Mathieu Elshout (01:16): Wir haben bei PATRIZIA versucht, unsere eigene Definition zu finden, aber sie stimmt sehr gut mit der Definition der Branche überein, denn es gibt ja bereits eine Impact-Investing-Branche, wie sie diese definiert. Es handelt sich um Investitionen, die mit der klaren und bewussten Absicht getätigt werden, neben einer attraktiven risikobereinigten finanziellen Rendite auch eine positive soziale und/oder ökologische Rendite zu erzielen. Wir sprechen also von einer doppelten oder sogar dreifachen Rendite, einer Rendite, einer finanziellen Rendite, die mit einer positiven sozialen und/oder ökologischen Rendite einhergeht.

Greg Morsbach (01:56): Und dann gibt es natürlich auch das Element der Messbarkeit von Impact Investing, um Impact Investing zu definieren. Was verstehen wir unter messbar oder Messbarkeit?

Marleen Bikker-Bekkers (04:36): Ich denke schon. Ich glaube, es wurde nie so oft mit diesem Namen verwendet. Ich denke, dass es seit jeher Möglichkeiten gab, in die Verbesserung der Situation von Menschen und Umwelt zu investieren. Ich glaube also, dass es das schon lange gibt, aber es wurde nie so benannt und definiert.

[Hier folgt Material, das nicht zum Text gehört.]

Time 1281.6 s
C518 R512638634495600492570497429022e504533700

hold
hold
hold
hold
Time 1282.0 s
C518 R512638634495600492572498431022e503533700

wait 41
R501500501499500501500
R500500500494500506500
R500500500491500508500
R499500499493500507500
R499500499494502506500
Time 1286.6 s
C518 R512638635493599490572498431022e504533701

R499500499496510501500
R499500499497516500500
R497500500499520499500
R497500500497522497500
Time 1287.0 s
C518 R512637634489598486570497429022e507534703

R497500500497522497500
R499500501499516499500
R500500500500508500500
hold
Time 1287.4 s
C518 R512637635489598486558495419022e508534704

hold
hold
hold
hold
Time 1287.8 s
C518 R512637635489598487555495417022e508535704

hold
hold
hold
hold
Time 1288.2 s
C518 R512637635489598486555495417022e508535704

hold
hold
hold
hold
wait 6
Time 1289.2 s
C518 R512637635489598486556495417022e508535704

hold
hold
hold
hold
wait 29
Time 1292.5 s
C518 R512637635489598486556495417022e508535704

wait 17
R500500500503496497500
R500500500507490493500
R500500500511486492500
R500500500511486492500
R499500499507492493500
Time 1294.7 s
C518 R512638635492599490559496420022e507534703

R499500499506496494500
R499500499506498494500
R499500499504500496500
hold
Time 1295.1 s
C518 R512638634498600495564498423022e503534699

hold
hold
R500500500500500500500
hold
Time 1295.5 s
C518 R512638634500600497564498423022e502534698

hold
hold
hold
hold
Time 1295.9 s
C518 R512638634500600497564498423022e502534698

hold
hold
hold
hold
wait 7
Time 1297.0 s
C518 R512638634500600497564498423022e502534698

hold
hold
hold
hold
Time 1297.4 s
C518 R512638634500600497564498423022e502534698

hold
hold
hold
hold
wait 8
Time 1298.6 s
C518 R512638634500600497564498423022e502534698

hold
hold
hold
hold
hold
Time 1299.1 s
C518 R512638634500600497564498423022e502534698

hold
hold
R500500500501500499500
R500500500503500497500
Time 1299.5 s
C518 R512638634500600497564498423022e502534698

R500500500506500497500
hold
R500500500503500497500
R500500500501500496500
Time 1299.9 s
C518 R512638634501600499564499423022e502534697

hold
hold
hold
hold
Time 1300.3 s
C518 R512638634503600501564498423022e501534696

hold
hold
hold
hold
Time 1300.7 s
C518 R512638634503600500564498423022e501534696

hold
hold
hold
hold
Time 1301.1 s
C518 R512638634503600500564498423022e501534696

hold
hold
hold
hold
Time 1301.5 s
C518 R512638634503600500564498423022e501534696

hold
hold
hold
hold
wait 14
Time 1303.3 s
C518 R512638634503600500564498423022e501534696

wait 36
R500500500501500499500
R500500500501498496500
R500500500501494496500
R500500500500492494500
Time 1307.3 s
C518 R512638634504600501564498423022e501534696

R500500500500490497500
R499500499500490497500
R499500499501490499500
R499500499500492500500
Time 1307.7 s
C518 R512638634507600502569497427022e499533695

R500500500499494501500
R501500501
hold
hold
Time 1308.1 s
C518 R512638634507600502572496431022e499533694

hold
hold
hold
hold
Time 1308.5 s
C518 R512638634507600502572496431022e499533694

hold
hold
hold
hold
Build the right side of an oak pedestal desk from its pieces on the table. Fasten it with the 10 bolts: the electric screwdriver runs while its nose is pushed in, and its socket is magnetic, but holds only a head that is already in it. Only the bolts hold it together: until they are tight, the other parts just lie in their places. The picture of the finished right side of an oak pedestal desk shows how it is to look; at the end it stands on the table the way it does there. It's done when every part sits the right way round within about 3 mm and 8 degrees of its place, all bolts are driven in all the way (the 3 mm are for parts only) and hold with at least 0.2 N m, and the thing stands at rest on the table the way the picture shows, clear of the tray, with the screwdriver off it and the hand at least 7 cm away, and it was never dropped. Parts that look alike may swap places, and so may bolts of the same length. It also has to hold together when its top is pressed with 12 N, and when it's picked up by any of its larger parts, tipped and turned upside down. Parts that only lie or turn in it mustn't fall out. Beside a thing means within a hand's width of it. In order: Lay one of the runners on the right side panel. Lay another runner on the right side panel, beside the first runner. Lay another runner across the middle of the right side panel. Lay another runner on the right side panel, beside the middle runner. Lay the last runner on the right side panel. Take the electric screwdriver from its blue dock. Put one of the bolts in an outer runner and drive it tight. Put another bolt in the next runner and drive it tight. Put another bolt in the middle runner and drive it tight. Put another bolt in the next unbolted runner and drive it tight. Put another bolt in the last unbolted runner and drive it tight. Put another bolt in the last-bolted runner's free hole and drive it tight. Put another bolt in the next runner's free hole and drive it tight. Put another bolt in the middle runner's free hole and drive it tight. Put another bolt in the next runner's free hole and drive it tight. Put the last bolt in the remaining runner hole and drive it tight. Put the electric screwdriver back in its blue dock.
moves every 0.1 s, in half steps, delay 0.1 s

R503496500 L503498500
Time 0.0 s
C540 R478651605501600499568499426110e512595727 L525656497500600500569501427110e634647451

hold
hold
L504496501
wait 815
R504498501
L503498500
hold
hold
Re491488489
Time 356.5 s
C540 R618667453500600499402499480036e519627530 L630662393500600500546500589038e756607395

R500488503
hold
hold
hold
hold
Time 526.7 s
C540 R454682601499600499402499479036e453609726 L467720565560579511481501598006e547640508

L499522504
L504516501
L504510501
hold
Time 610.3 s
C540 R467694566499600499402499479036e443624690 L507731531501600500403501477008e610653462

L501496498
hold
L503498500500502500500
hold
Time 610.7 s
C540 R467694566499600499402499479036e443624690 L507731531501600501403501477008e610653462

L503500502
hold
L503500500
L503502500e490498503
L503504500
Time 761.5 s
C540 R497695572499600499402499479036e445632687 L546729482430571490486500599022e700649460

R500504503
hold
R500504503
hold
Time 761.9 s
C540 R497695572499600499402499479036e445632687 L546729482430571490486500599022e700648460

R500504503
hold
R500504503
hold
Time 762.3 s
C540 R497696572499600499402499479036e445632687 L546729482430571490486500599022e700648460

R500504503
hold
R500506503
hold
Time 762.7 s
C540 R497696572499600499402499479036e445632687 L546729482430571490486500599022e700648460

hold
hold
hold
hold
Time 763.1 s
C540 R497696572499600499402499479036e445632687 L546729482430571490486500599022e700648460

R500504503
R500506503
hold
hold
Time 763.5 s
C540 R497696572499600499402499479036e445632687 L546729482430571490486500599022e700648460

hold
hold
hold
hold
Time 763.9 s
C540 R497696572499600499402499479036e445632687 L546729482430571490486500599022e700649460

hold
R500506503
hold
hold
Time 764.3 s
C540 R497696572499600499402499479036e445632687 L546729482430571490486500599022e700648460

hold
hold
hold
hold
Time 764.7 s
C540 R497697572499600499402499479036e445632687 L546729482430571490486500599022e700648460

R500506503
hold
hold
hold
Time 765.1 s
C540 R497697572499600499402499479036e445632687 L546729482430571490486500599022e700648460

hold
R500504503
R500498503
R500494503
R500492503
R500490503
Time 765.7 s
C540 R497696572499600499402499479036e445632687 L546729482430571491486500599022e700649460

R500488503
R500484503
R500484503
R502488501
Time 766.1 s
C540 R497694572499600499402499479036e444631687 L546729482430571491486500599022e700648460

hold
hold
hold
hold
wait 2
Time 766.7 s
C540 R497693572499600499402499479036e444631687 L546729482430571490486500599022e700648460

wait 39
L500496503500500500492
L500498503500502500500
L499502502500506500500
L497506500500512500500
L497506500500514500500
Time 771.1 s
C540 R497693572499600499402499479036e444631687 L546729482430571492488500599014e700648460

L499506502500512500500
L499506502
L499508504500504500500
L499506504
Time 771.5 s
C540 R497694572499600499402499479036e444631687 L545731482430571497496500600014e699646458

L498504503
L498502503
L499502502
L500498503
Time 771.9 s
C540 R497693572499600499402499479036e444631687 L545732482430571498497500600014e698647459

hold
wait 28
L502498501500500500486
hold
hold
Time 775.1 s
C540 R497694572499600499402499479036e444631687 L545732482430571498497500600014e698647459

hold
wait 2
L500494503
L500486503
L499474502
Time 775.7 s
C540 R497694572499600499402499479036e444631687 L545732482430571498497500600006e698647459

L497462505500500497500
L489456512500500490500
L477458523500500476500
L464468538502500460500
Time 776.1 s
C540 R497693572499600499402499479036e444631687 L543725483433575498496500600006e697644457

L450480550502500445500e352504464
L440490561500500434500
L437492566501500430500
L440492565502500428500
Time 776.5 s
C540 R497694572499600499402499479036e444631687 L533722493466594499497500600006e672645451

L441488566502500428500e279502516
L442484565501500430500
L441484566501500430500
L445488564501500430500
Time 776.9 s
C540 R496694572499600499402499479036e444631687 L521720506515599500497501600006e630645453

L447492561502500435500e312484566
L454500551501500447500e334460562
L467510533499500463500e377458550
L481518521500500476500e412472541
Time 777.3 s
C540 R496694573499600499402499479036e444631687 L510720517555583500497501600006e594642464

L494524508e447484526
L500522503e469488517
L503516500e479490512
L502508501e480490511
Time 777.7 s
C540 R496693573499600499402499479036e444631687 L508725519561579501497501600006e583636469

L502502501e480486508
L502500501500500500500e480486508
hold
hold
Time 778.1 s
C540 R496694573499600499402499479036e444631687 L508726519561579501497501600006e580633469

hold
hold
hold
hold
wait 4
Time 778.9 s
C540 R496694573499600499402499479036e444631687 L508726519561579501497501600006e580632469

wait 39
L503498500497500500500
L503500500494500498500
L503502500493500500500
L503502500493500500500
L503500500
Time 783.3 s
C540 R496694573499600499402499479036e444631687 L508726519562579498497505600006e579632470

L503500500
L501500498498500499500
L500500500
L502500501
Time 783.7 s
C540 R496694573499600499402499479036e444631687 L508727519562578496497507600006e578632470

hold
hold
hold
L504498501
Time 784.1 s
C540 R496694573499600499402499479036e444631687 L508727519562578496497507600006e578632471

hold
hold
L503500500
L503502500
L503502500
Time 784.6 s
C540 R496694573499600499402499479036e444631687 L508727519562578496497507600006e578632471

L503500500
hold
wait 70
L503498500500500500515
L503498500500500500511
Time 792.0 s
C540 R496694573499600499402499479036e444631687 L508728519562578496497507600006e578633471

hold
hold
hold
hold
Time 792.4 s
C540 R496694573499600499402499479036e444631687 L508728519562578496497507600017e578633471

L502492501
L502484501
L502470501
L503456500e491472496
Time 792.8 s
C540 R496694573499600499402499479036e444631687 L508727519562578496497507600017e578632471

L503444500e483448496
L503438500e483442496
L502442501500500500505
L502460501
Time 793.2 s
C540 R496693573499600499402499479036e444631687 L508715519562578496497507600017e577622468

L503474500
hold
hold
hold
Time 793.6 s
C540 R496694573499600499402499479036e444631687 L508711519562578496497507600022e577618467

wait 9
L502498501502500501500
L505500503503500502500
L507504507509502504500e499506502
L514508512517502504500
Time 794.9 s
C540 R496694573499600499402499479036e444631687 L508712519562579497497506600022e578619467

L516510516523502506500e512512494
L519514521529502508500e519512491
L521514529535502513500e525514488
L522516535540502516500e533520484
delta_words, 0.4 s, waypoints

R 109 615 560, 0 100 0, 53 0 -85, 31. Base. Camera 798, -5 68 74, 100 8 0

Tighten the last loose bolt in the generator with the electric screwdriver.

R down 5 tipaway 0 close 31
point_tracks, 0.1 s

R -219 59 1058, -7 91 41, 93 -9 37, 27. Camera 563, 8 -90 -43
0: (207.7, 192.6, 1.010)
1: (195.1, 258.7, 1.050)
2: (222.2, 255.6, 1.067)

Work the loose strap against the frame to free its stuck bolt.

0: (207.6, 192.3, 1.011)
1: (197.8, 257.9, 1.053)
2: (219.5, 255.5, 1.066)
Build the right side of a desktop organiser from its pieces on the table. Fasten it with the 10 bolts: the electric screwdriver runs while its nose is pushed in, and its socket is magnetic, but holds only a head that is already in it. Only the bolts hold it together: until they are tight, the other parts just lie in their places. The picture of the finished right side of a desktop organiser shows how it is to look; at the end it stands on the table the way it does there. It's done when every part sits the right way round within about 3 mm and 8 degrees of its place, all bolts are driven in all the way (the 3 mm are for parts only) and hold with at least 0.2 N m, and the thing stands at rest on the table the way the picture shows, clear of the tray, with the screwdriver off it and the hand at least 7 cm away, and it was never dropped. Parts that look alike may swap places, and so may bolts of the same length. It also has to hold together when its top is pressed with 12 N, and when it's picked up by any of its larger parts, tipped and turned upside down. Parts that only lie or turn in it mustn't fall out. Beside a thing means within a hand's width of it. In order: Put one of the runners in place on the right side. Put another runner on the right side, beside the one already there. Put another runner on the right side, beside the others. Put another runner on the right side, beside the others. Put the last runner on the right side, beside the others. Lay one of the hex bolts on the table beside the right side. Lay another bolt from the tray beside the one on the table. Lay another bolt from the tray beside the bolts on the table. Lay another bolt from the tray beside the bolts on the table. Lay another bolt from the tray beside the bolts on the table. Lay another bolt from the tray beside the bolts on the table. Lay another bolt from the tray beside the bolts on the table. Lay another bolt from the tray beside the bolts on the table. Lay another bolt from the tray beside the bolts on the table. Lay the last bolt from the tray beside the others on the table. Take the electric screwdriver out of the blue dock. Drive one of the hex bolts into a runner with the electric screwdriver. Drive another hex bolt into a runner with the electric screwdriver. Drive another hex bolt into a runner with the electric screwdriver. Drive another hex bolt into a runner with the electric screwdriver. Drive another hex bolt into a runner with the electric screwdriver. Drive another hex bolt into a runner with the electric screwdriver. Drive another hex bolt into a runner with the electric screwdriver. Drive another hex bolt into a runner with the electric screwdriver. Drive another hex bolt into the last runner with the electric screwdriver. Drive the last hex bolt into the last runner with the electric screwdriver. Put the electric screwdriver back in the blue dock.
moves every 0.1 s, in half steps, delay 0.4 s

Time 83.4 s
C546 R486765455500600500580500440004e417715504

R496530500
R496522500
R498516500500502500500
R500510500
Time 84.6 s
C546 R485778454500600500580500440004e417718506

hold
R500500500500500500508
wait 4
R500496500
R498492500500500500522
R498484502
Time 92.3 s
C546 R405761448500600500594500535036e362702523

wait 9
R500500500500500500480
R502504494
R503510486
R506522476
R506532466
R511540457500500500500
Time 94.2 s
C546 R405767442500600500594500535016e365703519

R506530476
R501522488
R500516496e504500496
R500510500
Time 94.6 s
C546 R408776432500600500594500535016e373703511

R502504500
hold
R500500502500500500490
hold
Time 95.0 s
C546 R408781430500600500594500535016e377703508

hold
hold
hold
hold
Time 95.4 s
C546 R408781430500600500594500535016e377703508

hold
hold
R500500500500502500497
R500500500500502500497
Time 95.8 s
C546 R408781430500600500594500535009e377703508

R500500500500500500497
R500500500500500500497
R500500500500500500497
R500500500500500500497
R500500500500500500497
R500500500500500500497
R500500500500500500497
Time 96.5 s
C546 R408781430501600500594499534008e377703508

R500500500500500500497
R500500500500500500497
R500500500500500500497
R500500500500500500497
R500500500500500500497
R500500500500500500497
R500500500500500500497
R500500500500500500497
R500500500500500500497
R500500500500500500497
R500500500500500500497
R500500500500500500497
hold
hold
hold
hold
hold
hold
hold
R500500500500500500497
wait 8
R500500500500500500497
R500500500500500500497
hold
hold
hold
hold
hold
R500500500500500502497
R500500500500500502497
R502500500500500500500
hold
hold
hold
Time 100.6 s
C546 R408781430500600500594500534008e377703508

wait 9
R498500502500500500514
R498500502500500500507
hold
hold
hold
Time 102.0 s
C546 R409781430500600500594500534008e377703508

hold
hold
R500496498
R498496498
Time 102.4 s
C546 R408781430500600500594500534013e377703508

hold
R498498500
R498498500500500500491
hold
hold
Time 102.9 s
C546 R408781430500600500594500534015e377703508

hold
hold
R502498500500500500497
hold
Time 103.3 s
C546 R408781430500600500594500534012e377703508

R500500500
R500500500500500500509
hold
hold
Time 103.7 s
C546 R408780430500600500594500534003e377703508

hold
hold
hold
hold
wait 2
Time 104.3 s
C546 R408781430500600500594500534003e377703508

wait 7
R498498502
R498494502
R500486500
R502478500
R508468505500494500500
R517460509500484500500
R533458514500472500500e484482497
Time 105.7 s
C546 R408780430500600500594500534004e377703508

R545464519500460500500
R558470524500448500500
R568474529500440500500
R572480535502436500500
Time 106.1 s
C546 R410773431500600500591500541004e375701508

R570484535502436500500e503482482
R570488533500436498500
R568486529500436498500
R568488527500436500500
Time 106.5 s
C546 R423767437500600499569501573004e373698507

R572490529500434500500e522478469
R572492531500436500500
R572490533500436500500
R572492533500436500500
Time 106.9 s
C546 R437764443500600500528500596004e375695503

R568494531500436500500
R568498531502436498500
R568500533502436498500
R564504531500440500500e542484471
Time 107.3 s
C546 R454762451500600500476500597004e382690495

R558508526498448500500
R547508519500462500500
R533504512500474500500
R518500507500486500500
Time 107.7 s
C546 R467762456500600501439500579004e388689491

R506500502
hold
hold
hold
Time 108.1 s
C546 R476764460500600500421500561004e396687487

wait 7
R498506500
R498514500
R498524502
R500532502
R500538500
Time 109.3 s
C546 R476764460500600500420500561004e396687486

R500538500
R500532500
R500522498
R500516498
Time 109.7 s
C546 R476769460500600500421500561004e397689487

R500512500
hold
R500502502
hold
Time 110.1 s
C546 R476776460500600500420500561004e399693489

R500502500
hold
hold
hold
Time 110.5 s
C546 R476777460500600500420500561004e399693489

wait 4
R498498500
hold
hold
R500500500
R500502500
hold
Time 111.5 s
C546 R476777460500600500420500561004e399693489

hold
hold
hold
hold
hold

Ich glaube, von da an hat sich das Thema wirklich weiterentwickelt. Und ich denke, besonders im Immobiliensektor hat sich das in den letzten Jahren vertieft, und auch die Herausforderungen sind sehr viel deutlicher geworden, was den Beitrag von Immobilien zu bestimmten Herausforderungen angeht.

Mathieu Elshout (05:14): Eigentlich haben wir schon vor 2008 gesehen, dass die Idee, die uns befallen hat, dass ich ein verantwortungsvoller Investor sein will, der verantwortungsvoll investiert, aufkam.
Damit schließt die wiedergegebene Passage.